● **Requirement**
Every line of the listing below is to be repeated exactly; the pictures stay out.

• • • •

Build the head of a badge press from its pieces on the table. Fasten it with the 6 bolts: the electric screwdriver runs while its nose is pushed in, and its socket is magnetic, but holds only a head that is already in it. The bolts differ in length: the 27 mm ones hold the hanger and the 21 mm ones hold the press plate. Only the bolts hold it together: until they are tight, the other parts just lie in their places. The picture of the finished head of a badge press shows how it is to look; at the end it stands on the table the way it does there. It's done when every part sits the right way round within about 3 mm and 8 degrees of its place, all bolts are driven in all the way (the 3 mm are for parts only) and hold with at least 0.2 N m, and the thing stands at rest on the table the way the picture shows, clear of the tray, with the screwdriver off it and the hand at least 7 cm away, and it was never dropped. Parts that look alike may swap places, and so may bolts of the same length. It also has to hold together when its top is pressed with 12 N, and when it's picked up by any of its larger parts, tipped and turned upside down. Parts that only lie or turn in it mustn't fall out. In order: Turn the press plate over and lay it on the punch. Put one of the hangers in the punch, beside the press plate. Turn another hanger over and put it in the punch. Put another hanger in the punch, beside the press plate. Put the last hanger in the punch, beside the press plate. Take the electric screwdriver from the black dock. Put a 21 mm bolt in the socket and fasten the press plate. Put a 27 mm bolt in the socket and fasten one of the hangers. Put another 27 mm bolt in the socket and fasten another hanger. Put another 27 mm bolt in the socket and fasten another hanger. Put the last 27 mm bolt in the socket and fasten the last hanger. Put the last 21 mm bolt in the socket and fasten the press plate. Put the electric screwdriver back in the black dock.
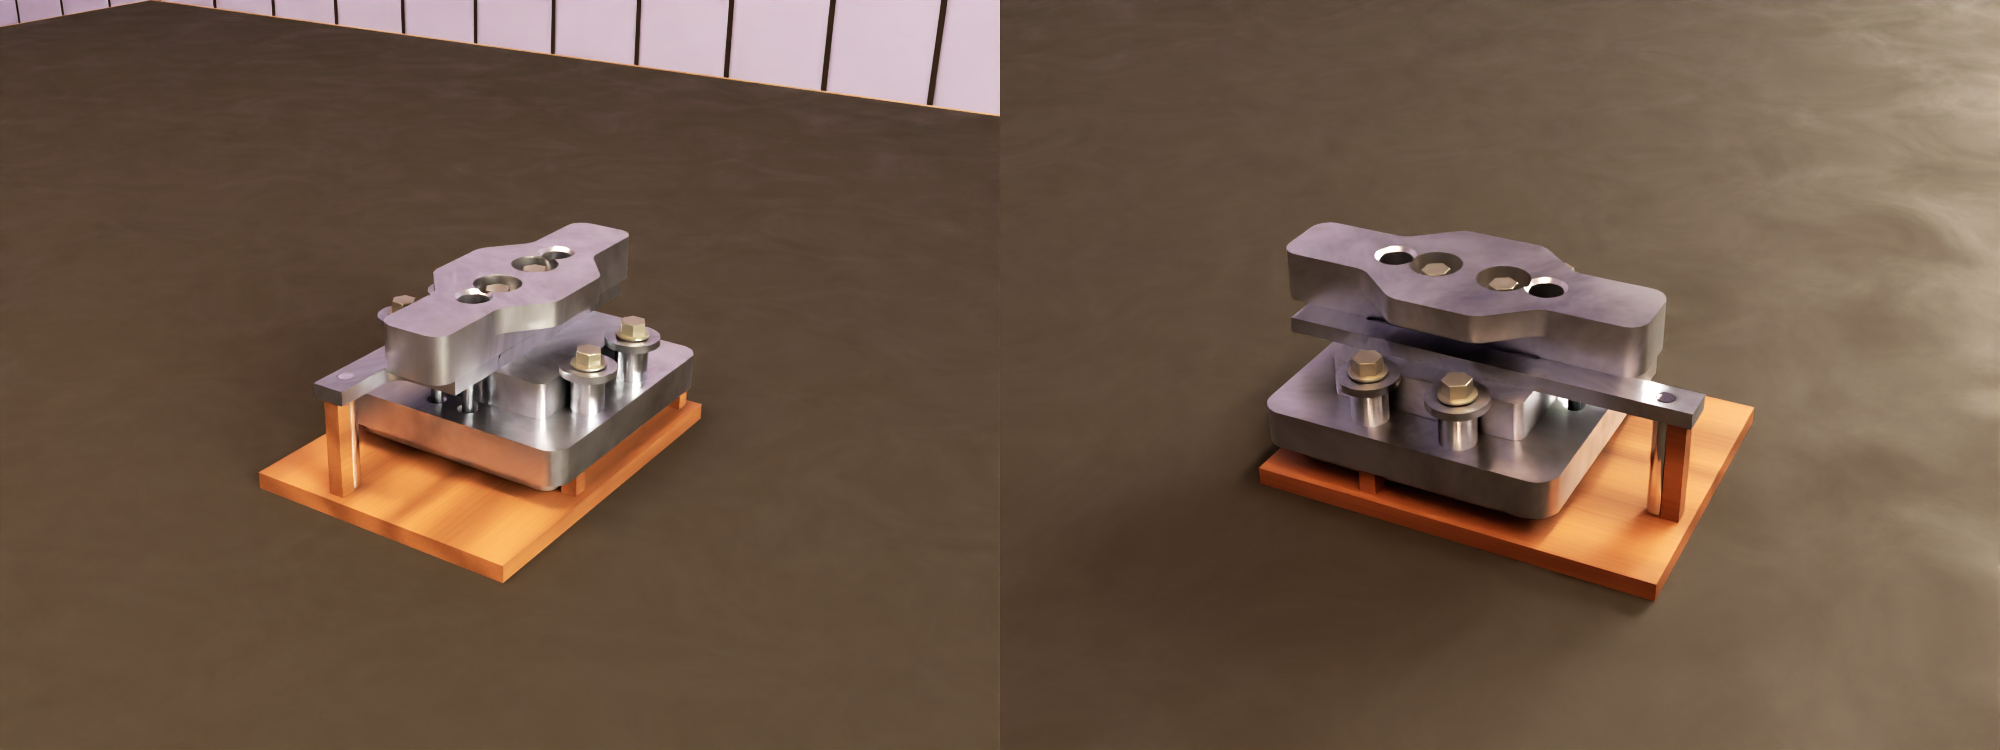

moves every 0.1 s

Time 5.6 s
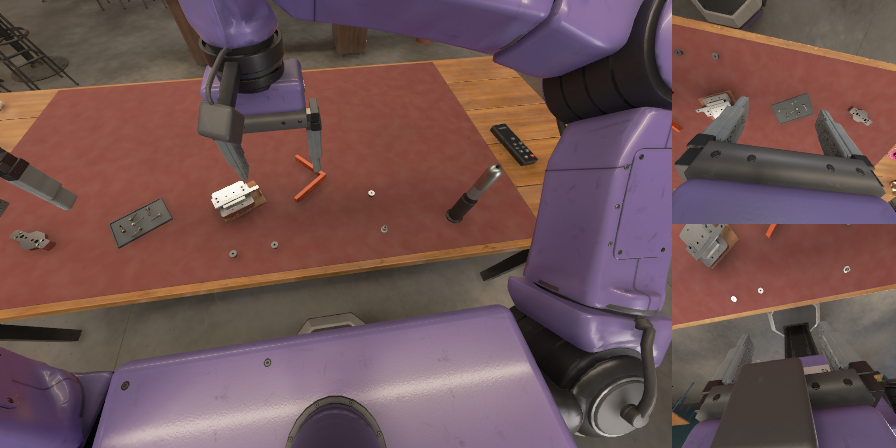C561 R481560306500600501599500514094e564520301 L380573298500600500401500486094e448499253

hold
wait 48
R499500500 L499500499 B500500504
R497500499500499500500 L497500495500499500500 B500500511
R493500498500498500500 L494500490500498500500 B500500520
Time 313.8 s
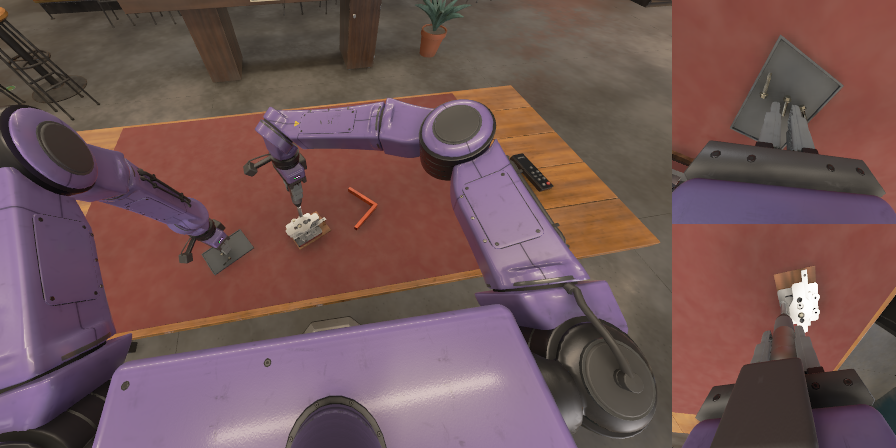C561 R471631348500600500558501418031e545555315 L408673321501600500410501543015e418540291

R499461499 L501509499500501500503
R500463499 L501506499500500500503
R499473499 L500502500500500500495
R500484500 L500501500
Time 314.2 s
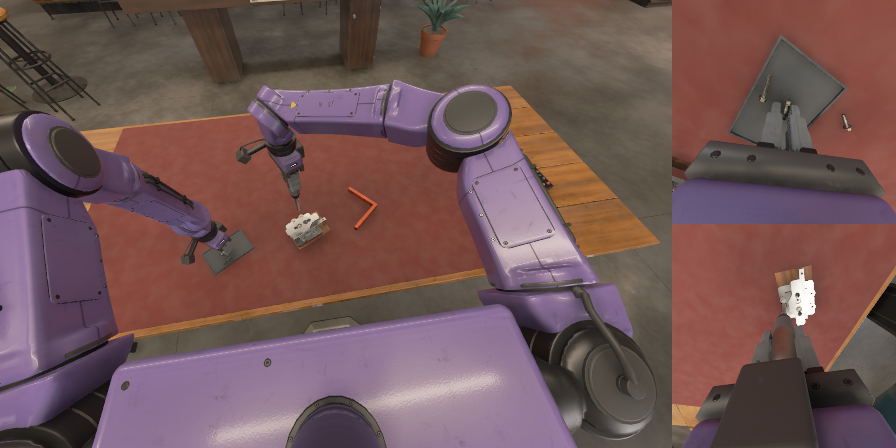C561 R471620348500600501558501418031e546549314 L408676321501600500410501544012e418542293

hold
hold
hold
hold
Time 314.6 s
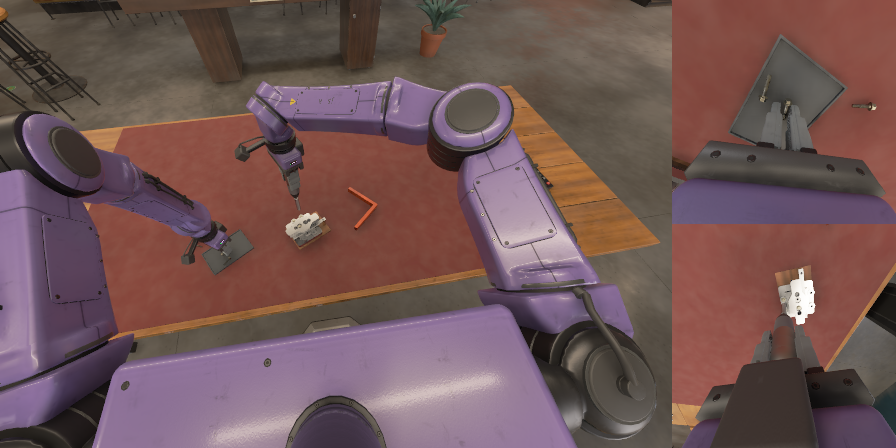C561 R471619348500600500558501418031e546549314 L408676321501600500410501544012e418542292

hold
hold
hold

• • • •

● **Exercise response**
Build the head of a badge press from its pieces on the table. Fasten it with the 6 bolts: the electric screwdriver runs while its nose is pushed in, and its socket is magnetic, but holds only a head that is already in it. The bolts differ in length: the 27 mm ones hold the hanger and the 21 mm ones hold the press plate. Only the bolts hold it together: until they are tight, the other parts just lie in their places. The picture of the finished head of a badge press shows how it is to look; at the end it stands on the table the way it does there. It's done when every part sits the right way round within about 3 mm and 8 degrees of its place, all bolts are driven in all the way (the 3 mm are for parts only) and hold with at least 0.2 N m, and the thing stands at rest on the table the way the picture shows, clear of the tray, with the screwdriver off it and the hand at least 7 cm away, and it was never dropped. Parts that look alike may swap places, and so may bolts of the same length. It also has to hold together when its top is pressed with 12 N, and when it's picked up by any of its larger parts, tipped and turned upside down. Parts that only lie or turn in it mustn't fall out. In order: Turn the press plate over and lay it on the punch. Put one of the hangers in the punch, beside the press plate. Turn another hanger over and put it in the punch. Put another hanger in the punch, beside the press plate. Put the last hanger in the punch, beside the press plate. Take the electric screwdriver from the black dock. Put a 21 mm bolt in the socket and fasten the press plate. Put a 27 mm bolt in the socket and fasten one of the hangers. Put another 27 mm bolt in the socket and fasten another hanger. Put another 27 mm bolt in the socket and fasten another hanger. Put the last 27 mm bolt in the socket and fasten the last hanger. Put the last 21 mm bolt in the socket and fasten the press plate. Put the electric screwdriver back in the black dock.

moves every 0.1 s

Time 5.6 s
C561 R481560306500600501599500514094e564520301 L380573298500600500401500486094e448499253

hold
wait 48
R499500500 L499500499 B500500504
R497500499500499500500 L497500495500499500500 B500500511
R493500498500498500500 L494500490500498500500 B500500520
Time 313.8 s
C561 R471631348500600500558501418031e545555315 L408673321501600500410501543015e418540291

R499461499 L501509499500501500503
R500463499 L501506499500500500503
R499473499 L500502500500500500495
R500484500 L500501500
Time 314.2 s
C561 R471620348500600501558501418031e546549314 L408676321501600500410501544012e418542293

hold
hold
hold
hold
Time 314.6 s
C561 R471619348500600500558501418031e546549314 L408676321501600500410501544012e418542292

hold
hold
hold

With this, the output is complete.